Recent "Ask an Expert" Submissions

Below are some recent questions submitted to our expert team.

What are the steps to moving to a more clinically-oriented supervision approach?

The Question:

"I am the director of a large, publically-funded inner city treatment program and have been required by the state to establish a consistent supervision program for our agency. Our staff includes ten full-time counseling positions with a broad range of professional experience and education, from entry-level addiction staff to licensed social workers and professional counselors. Until now, employees have received primarily administrative supervision with an emphasis on meeting job performance requirements. The agency needs to make the supervision more clinical in nature. What are the steps to moving to a consistent clinical supervision approach?"

The Response:

Moving from a focus on administrative supervision to an approach that simultaneously emphasizes the clinical aspects of service delivery is an enormously important step. Quality of care for clients and families depends on a clinically oriented supervisory process. However, to effectively implement such a transition there are a number of steps that must be taken by organizations:

  1. Talk with agency staff about the planned change: Agency leaders are first encouraged to meet with all staff (direct care, middle managers, administrators, etc.) to discuss with them the intent to broaden the supervisory focus in an effort to ensure quality of care. One strategy is to convene an all staff meeting where the agency’s management team conveys a clear message that the enhanced clinical focus is also intended to serve as a support to staff in their challenging jobs. The meeting can be an opportunity for staff to discuss their reactions and fears about the new agency direction. If managed well, this dialogue will enhance staff receptivity to the change process.
  2. Make treatment plans a central focus of supervisory sessions: Treatment plans are supposed to guide the delivery of care, but too often they are viewed as an administrative task that has little bearing on services provided. Ask your supervisors to follow this simple rule: when discussing a client with a supervisee the treatment plan should be a central focus. It should be in the room for both the supervisor and supervisee to review and discuss. This might seem awkward to staff at first, but the accuracy, relevance, and timeliness of treatment plans will gradually improve and the focus will shift during supervision to the clinical aspects of care.
  3. Ask your supervisors to observe what supervisees do: Supervisors’ knowledge about what supervisees do with clients comes almost exclusively from what supervisees tell them. Shaping what supervisees do requires first hand knowledge about how they practice. To gather this knowledge have your supervisors increasingly use two strategies:
    • Direct Observation: This is the most effective way to build staff practice skills and monitor performance. It can occur with the supervisor in the same room or in an adjacent room observing the delivery of care. Observing staff providing services in community settings can also be invaluable.
    • Providing Treatment Jointly: This allows the supervisor and supervisee to work together as co-facilitators during group sessions, family sessions, or providing services to an individual. Supervision of the supervisee can occur before and after the client and family interactions. Supervisor modeling of desired behaviors can have a profound impact on shaping what supervisees do.

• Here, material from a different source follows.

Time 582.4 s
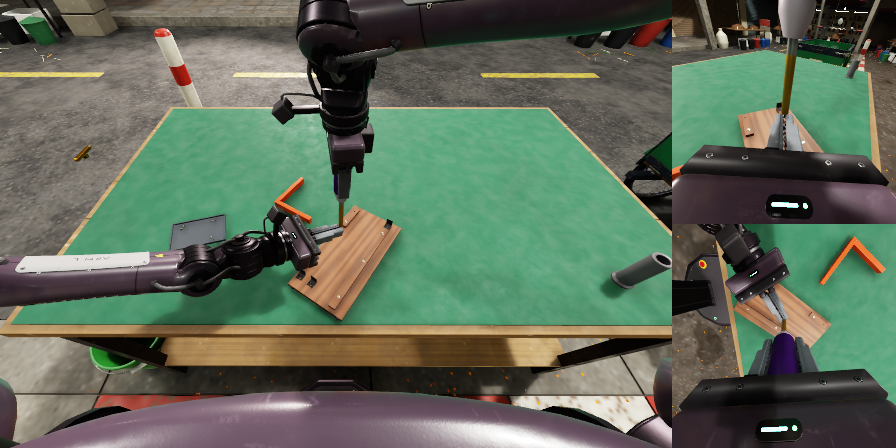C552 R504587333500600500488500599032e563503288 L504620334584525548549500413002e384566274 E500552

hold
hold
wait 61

In summary, transitioning towards a model of supervision where the clinical aspects of care are emphasized is extremely important but also very complicated. To effectively make this transition consider these three strategies: (a) communication with staff about the planned changes; (b) ensure that your supervisors make treatment plans a central focus of any client discussions, and (c) have supervisors directly observe the work of staff with clients or provide services jointly. Ensuring a clinical focus in supervision will help an agency ensure a person-centered approach to treatment, enhance quality of care, and foster improved outcomes for their clients.